Cultura

Dino D’Santiago fala sobre racismo, espiritualidade e projetos com brasileiros

O músico português de origem cabo-verdiana lança dois discos com nomes do Brasil e estreia como escritor com Cicatrizes, livro sobre traumas e superação

"Ter me conectado com o Brasil me fez entender tudo e eu vi que não estou sozinho nessa dança da vida”. Crédito: Telmo Pereira

Ele é um dos grandes nomes da música em língua portuguesa e, também, defensor de causas sociais e políticas. Trata-se do português de origem cabo-verdiana Dino D’Santiago, nome artístico de Claudino de Jesus Borges Pereira, 42 anos, pai de Cleo, 2 anos, e Lucas, 4.

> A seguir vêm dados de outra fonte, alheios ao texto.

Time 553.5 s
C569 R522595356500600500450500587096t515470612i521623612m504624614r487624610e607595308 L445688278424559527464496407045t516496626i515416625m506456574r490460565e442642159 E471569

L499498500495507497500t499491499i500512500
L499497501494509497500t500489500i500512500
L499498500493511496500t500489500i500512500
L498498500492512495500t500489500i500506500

Unindo os universos do soul e hip-hop, ele recebeu distinções como Melhor Álbum e Crítica na primeira edição dos Prêmios Play e, depois, Melhor Canção e Melhor Artista Masculino. Nos Cabo Verde Music Awards, venceu na categoria de melhor ritmo internacional.

Nessa entrevista à EntreRios, Dino fala de preconceito, superação de traumas — tema do livro Cicatrizes, que lançou em outubro — e sobre os dois novos discos que chegarão ao público este ano. Um deles tem participação de vários artistas brasileiros, como Emicida, Luedji Luna e BaianaSystem. O outro será com os também brasileiros Criolo e Amaro Freitas.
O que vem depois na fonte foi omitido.